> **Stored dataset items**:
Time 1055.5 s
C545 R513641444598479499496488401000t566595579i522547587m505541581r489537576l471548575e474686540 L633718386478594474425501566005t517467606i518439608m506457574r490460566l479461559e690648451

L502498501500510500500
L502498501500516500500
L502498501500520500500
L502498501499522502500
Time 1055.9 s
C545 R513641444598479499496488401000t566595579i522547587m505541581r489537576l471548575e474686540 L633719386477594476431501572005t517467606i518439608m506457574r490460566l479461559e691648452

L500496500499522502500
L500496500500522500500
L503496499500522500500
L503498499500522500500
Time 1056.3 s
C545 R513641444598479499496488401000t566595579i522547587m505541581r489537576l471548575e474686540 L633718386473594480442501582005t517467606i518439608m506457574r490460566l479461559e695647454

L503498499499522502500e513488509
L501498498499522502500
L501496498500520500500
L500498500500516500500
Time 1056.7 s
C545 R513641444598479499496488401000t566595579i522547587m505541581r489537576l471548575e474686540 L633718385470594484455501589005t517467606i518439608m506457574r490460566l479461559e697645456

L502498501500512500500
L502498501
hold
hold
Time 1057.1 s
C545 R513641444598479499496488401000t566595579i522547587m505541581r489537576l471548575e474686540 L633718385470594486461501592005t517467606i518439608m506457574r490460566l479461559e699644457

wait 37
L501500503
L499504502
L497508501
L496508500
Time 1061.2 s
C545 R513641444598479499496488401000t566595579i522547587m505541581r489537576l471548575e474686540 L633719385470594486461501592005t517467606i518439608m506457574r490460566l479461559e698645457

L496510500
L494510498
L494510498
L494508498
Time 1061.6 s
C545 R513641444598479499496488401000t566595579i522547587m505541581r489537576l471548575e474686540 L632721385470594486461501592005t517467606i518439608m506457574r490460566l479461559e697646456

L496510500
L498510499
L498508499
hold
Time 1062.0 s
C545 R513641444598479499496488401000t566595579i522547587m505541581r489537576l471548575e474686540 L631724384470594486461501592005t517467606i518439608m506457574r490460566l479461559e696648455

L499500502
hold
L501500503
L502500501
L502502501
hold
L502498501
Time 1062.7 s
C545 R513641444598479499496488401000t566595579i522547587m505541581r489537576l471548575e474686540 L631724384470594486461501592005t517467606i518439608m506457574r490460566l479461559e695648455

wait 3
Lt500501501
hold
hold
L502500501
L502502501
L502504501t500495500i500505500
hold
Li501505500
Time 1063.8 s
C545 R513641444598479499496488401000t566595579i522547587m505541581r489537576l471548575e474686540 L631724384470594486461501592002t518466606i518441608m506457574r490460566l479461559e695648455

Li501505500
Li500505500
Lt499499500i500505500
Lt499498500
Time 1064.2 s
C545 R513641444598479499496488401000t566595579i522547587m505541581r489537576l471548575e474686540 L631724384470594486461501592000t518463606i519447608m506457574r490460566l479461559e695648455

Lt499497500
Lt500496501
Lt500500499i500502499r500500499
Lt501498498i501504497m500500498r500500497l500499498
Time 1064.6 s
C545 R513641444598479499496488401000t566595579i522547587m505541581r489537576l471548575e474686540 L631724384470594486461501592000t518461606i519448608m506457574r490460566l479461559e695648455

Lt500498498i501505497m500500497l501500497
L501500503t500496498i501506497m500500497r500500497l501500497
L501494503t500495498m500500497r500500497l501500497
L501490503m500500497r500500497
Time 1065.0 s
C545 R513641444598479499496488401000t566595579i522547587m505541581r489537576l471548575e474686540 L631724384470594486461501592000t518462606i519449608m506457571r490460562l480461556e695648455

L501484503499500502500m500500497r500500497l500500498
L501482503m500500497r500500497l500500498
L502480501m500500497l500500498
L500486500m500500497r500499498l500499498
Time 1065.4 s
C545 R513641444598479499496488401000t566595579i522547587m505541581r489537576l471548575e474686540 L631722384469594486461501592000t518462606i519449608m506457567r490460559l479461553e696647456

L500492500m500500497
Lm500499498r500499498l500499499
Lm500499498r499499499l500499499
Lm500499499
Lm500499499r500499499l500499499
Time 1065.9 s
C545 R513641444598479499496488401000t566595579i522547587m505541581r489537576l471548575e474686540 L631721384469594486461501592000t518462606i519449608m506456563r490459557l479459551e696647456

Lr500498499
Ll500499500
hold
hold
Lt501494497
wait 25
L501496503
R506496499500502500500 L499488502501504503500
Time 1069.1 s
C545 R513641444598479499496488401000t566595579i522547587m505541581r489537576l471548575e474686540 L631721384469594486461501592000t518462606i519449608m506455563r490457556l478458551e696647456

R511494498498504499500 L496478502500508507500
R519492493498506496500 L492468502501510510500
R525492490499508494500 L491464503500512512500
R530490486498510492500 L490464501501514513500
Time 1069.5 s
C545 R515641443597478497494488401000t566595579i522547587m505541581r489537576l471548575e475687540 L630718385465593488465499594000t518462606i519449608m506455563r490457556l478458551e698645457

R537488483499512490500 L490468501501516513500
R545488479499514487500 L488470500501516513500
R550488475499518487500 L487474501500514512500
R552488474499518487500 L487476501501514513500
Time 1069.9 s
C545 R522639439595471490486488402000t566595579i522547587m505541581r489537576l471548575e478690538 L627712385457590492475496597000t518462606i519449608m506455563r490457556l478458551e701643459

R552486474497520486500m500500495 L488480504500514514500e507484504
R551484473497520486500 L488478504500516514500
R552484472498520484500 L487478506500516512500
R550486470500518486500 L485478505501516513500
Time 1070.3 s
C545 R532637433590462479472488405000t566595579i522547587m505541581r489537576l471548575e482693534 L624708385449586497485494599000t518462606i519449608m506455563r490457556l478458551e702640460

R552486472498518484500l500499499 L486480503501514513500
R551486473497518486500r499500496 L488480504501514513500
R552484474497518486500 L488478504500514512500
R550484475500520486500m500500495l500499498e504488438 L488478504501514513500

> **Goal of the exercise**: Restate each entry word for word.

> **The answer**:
Time 1055.5 s
C545 R513641444598479499496488401000t566595579i522547587m505541581r489537576l471548575e474686540 L633718386478594474425501566005t517467606i518439608m506457574r490460566l479461559e690648451

L502498501500510500500
L502498501500516500500
L502498501500520500500
L502498501499522502500
Time 1055.9 s
C545 R513641444598479499496488401000t566595579i522547587m505541581r489537576l471548575e474686540 L633719386477594476431501572005t517467606i518439608m506457574r490460566l479461559e691648452

L500496500499522502500
L500496500500522500500
L503496499500522500500
L503498499500522500500
Time 1056.3 s
C545 R513641444598479499496488401000t566595579i522547587m505541581r489537576l471548575e474686540 L633718386473594480442501582005t517467606i518439608m506457574r490460566l479461559e695647454

L503498499499522502500e513488509
L501498498499522502500
L501496498500520500500
L500498500500516500500
Time 1056.7 s
C545 R513641444598479499496488401000t566595579i522547587m505541581r489537576l471548575e474686540 L633718385470594484455501589005t517467606i518439608m506457574r490460566l479461559e697645456

L502498501500512500500
L502498501
hold
hold
Time 1057.1 s
C545 R513641444598479499496488401000t566595579i522547587m505541581r489537576l471548575e474686540 L633718385470594486461501592005t517467606i518439608m506457574r490460566l479461559e699644457

wait 37
L501500503
L499504502
L497508501
L496508500
Time 1061.2 s
C545 R513641444598479499496488401000t566595579i522547587m505541581r489537576l471548575e474686540 L633719385470594486461501592005t517467606i518439608m506457574r490460566l479461559e698645457

L496510500
L494510498
L494510498
L494508498
Time 1061.6 s
C545 R513641444598479499496488401000t566595579i522547587m505541581r489537576l471548575e474686540 L632721385470594486461501592005t517467606i518439608m506457574r490460566l479461559e697646456

L496510500
L498510499
L498508499
hold
Time 1062.0 s
C545 R513641444598479499496488401000t566595579i522547587m505541581r489537576l471548575e474686540 L631724384470594486461501592005t517467606i518439608m506457574r490460566l479461559e696648455

L499500502
hold
L501500503
L502500501
L502502501
hold
L502498501
Time 1062.7 s
C545 R513641444598479499496488401000t566595579i522547587m505541581r489537576l471548575e474686540 L631724384470594486461501592005t517467606i518439608m506457574r490460566l479461559e695648455

wait 3
Lt500501501
hold
hold
L502500501
L502502501
L502504501t500495500i500505500
hold
Li501505500
Time 1063.8 s
C545 R513641444598479499496488401000t566595579i522547587m505541581r489537576l471548575e474686540 L631724384470594486461501592002t518466606i518441608m506457574r490460566l479461559e695648455

Li501505500
Li500505500
Lt499499500i500505500
Lt499498500
Time 1064.2 s
C545 R513641444598479499496488401000t566595579i522547587m505541581r489537576l471548575e474686540 L631724384470594486461501592000t518463606i519447608m506457574r490460566l479461559e695648455

Lt499497500
Lt500496501
Lt500500499i500502499r500500499
Lt501498498i501504497m500500498r500500497l500499498
Time 1064.6 s
C545 R513641444598479499496488401000t566595579i522547587m505541581r489537576l471548575e474686540 L631724384470594486461501592000t518461606i519448608m506457574r490460566l479461559e695648455

Lt500498498i501505497m500500497l501500497
L501500503t500496498i501506497m500500497r500500497l501500497
L501494503t500495498m500500497r500500497l501500497
L501490503m500500497r500500497
Time 1065.0 s
C545 R513641444598479499496488401000t566595579i522547587m505541581r489537576l471548575e474686540 L631724384470594486461501592000t518462606i519449608m506457571r490460562l480461556e695648455

L501484503499500502500m500500497r500500497l500500498
L501482503m500500497r500500497l500500498
L502480501m500500497l500500498
L500486500m500500497r500499498l500499498
Time 1065.4 s
C545 R513641444598479499496488401000t566595579i522547587m505541581r489537576l471548575e474686540 L631722384469594486461501592000t518462606i519449608m506457567r490460559l479461553e696647456

L500492500m500500497
Lm500499498r500499498l500499499
Lm500499498r499499499l500499499
Lm500499499
Lm500499499r500499499l500499499
Time 1065.9 s
C545 R513641444598479499496488401000t566595579i522547587m505541581r489537576l471548575e474686540 L631721384469594486461501592000t518462606i519449608m506456563r490459557l479459551e696647456

Lr500498499
Ll500499500
hold
hold
Lt501494497
wait 25
L501496503
R506496499500502500500 L499488502501504503500
Time 1069.1 s
C545 R513641444598479499496488401000t566595579i522547587m505541581r489537576l471548575e474686540 L631721384469594486461501592000t518462606i519449608m506455563r490457556l478458551e696647456

R511494498498504499500 L496478502500508507500
R519492493498506496500 L492468502501510510500
R525492490499508494500 L491464503500512512500
R530490486498510492500 L490464501501514513500
Time 1069.5 s
C545 R515641443597478497494488401000t566595579i522547587m505541581r489537576l471548575e475687540 L630718385465593488465499594000t518462606i519449608m506455563r490457556l478458551e698645457

R537488483499512490500 L490468501501516513500
R545488479499514487500 L488470500501516513500
R550488475499518487500 L487474501500514512500
R552488474499518487500 L487476501501514513500
Time 1069.9 s
C545 R522639439595471490486488402000t566595579i522547587m505541581r489537576l471548575e478690538 L627712385457590492475496597000t518462606i519449608m506455563r490457556l478458551e701643459

R552486474497520486500m500500495 L488480504500514514500e507484504
R551484473497520486500 L488478504500516514500
R552484472498520484500 L487478506500516512500
R550486470500518486500 L485478505501516513500
Time 1070.3 s
C545 R532637433590462479472488405000t566595579i522547587m505541581r489537576l471548575e482693534 L624708385449586497485494599000t518462606i519449608m506455563r490457556l478458551e702640460

R552486472498518484500l500499499 L486480503501514513500
R551486473497518486500r499500496 L488480504501514513500
R552484474497518486500 L488478504500514512500
R550484475500520486500m500500495l500499498e504488438 L488478504501514513500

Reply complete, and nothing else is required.